THE QATAR EXPERIENCE
Atkins left for Qatar on Nov. 7 - well before the Nov. 20 kickoff for more preparation and to get acclimated to the new time zone and climate.
The game officials worked a tournament involving local clubs "to give us some give us some games to shake any rust off there might have been for some referees," Atkins said.
"They hadn't refed a game in about a month, so they wanted to make sure that we were fresh and ready to go mentally and physically," he added.
No doubt FIFA left few, if any stones, unturned for game officials.
"They spared no expense, making sure that we had all the creature comforts of home so all the all the little things they took care of so we didn't have to worry about it so we can focus on the task at hand," he said.
Atkins, 35, met his international colleagues, which he used as a learning experience besides a social one.
"It was amazing getting to be around officials that are the top of the top of our field and from all over the world," he said. "It was an incredible experience getting to learn from them and and get to know all these individuals that are fantastic people and that's something that people look for - not just good referees, but good people, too."
Doha had become "an incredibly modern, westernized city," Atkins said.
"It seemed over the past eight years or so whenever they got the bid," he continued. "They transformed the city into what it was for the tournament built brand new stadiums that were world class built an entire metro system so that fans could get to each stadium easily. It was amazing. It was really unique in that all the stadiums were within the city limits of Doha. It really was a centralized experience for all the fans.
"You had every single fan of every single team in the same place and that's something that you don't really get in a lot of the World Cups because they can be so spread out in big countries. But everybody was in Doha for this tournament. You didn't just see fans and city that you were going to see a game, you saw every single person from every single team which I think added to the experience quite a bit brought all these cultures together that I think provided for incredibly successful tournament."
Atkins worked the line for three matches - Portugal-Ghana in the group stage and Cameroon-Brazil and Japan-Croatia in the Round of 16. When he was a VAR or Video Offside Referee, he would be in a booth in Doha, not at a stadium. He did three matches - France-Australia, Korea-Ghana, Japan-Spain and Argentina-Brazil in the final.
SURVIVING THE CUT
Not every referee, assistant referee or VAR official worked the entire tournament.
After the Round of 16, FIFA started to cut down the number of game officials because there were fewer games.
Surviving the cut was everyone's goal.
"We felt like we did really well with our with our assignments," Atkins said. "You feel like you've done a good job, but there are a lot of qualifying very good officials in the group."
FIFA did it in a unique way, sending out emails to game officials who did not make the cut and who were going home.
"You kind of see assignments based on training and what they have you doing but you still get nervous when you go into that meeting on the day of cuts to see if your name is going get called," Atkins said. "They actually did it a little bit differently where they would send an email out to the officials at the end of our final meeting before and the email would say that you would have your exit interview with Massimo Busacca and Pierluigi Collina [head of FIFA referees] before you went home. Everybody at the end of the meeting was looking through their email inboxes to see if they gotten it. Luckily, we didn't get that email."

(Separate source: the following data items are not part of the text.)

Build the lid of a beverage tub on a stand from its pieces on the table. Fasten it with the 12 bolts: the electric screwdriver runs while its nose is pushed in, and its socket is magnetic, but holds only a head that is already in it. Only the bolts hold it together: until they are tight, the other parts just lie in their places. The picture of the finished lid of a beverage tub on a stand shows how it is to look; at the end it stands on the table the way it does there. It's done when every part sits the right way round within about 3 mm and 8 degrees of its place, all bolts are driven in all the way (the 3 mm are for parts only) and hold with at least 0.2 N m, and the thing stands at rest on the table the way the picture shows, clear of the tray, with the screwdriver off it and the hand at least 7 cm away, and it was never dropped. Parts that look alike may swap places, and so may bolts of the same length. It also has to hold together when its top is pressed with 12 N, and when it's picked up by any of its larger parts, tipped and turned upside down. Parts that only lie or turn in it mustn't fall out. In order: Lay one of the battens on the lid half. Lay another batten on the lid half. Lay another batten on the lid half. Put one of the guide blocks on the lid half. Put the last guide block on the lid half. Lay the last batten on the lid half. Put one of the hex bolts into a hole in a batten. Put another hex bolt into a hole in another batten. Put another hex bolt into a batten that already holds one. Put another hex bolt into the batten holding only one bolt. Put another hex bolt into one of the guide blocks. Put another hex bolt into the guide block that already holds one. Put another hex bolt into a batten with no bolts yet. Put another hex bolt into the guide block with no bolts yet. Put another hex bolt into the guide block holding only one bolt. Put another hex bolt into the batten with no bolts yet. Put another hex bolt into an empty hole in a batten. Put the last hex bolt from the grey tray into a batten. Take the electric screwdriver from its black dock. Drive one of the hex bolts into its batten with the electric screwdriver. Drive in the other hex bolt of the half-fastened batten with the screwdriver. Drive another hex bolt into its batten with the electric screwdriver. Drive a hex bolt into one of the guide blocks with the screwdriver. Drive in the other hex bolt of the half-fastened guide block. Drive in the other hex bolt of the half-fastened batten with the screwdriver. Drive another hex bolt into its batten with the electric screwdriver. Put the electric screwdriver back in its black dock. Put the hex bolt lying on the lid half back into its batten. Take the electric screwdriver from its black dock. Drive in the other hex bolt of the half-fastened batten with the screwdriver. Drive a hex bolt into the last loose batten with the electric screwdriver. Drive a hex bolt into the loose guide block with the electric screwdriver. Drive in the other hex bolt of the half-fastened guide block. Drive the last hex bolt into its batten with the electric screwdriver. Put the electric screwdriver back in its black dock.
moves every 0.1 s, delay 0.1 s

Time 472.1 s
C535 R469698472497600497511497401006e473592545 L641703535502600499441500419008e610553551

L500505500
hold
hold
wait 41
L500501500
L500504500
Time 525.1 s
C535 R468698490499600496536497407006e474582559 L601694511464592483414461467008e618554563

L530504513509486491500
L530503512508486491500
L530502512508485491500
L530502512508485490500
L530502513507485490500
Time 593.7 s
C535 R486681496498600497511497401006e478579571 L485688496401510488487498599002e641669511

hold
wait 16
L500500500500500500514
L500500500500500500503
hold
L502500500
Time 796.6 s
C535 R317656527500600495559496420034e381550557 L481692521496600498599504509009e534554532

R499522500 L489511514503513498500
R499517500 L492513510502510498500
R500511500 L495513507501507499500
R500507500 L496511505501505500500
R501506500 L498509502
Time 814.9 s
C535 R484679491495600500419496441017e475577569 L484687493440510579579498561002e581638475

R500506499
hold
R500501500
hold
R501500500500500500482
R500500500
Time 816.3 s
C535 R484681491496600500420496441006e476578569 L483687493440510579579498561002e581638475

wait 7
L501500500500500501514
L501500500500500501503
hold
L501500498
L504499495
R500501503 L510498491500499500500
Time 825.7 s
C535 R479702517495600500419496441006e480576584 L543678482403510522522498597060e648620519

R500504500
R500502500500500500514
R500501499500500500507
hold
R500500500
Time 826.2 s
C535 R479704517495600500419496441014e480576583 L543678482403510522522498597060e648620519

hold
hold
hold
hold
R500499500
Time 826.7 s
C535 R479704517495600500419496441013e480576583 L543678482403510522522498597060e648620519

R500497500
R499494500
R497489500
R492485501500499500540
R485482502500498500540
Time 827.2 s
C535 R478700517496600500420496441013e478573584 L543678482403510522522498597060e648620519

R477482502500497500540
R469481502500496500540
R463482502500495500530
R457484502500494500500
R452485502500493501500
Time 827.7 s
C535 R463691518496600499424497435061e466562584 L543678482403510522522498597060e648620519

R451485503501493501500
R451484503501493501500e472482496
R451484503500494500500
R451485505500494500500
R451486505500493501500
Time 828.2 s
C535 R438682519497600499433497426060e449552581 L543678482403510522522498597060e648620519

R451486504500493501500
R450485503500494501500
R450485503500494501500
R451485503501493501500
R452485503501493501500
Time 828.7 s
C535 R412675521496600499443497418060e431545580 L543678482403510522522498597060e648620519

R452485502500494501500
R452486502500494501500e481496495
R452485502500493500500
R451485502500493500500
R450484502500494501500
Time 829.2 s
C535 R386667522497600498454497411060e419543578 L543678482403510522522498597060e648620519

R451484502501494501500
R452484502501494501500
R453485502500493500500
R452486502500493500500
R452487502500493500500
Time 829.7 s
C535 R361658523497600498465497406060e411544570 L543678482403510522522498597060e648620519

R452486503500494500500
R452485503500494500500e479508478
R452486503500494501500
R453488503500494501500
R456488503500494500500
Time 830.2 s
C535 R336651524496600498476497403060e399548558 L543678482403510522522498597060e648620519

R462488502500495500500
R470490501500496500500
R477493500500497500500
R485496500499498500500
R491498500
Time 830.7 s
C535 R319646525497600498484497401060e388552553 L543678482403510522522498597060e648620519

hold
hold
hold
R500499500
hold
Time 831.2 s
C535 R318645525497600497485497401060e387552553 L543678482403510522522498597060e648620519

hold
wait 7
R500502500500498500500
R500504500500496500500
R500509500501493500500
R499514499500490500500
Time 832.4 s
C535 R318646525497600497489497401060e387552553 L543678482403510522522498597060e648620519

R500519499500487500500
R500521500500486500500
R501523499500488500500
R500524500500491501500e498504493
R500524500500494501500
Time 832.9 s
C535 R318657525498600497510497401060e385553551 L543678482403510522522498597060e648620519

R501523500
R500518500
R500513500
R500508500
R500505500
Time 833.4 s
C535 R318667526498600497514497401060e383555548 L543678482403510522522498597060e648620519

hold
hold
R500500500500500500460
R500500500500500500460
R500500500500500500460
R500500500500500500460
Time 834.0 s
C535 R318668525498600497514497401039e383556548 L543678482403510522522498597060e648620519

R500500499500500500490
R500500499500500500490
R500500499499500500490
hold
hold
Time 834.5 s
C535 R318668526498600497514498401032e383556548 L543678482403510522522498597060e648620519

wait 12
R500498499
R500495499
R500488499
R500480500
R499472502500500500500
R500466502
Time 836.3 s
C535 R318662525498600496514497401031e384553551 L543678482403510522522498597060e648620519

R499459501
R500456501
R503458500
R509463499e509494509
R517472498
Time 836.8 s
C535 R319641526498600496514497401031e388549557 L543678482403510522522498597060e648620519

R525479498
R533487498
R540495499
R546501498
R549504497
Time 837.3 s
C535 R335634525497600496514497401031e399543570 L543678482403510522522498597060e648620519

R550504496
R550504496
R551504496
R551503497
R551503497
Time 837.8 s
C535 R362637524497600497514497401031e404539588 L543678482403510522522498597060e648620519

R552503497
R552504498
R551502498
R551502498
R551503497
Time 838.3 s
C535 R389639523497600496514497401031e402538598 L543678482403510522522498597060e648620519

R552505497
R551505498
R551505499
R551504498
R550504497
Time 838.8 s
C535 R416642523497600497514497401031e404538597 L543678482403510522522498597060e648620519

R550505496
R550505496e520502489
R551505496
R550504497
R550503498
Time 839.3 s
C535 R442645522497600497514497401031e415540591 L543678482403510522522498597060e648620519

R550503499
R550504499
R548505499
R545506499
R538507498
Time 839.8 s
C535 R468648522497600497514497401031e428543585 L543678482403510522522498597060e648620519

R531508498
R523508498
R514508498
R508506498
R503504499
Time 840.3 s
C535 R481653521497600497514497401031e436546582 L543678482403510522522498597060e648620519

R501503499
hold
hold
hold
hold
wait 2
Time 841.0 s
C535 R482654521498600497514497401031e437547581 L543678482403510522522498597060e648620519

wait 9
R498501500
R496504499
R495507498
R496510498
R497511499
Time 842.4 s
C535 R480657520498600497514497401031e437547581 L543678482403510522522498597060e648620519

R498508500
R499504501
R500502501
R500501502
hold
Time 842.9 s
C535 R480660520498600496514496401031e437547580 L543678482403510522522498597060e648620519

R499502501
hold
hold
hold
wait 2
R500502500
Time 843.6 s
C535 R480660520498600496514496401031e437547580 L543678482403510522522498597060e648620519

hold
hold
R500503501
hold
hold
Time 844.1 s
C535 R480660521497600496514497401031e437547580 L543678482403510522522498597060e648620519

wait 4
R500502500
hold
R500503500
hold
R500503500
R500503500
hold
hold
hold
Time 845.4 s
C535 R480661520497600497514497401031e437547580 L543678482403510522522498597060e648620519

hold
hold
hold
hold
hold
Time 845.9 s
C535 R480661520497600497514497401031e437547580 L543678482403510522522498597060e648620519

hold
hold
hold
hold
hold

Of course, emails can go into a spam file.
"We got nervous because we didn't know when it was going to come through," Atkins said. "We had to ask a staff member if all of the emails had been sent out. He said yes. "You don't have to worry.' We gave him a big hug.
"Fast forward a few days. The Round of 16 is over and then we go into the quarterfinals, and they make another cut after the quarterfinals and we go through the entire process over again."
Atkins survived the entire way, although the announcement surprised the remaining game officials.
"We were expecting two days before the third-place match that we would get that get the assignments announced," he said. But they also decided to announce the final assignment that evening as well. We weren't expecting to hear names called but when they did it happened so quickly. We just kind of were looking at each other like we really just hit our names for the final. We just kind of all were in a bit of shock. And then you have all the other colleagues coming up and congratulating you and it just hadn't, hadn't really sunk in just yet.
"We feel like we had a really great game in the Round of 16, Japan and Croatia," he said. "We left it all out on the field. So, whatever happened after it was just icing on the cake. Apparently, what we did was good enough to keep us around to the end. We didn't get that email sending us home. That was amazing because we exceeded our goal. We knew that we made the final cut. It was just an incredible feeling. We all were giving each other big hugs and congratulations because we accomplished our main objective."
Atkins was elated and astonished that two American game officials were selected to work the final.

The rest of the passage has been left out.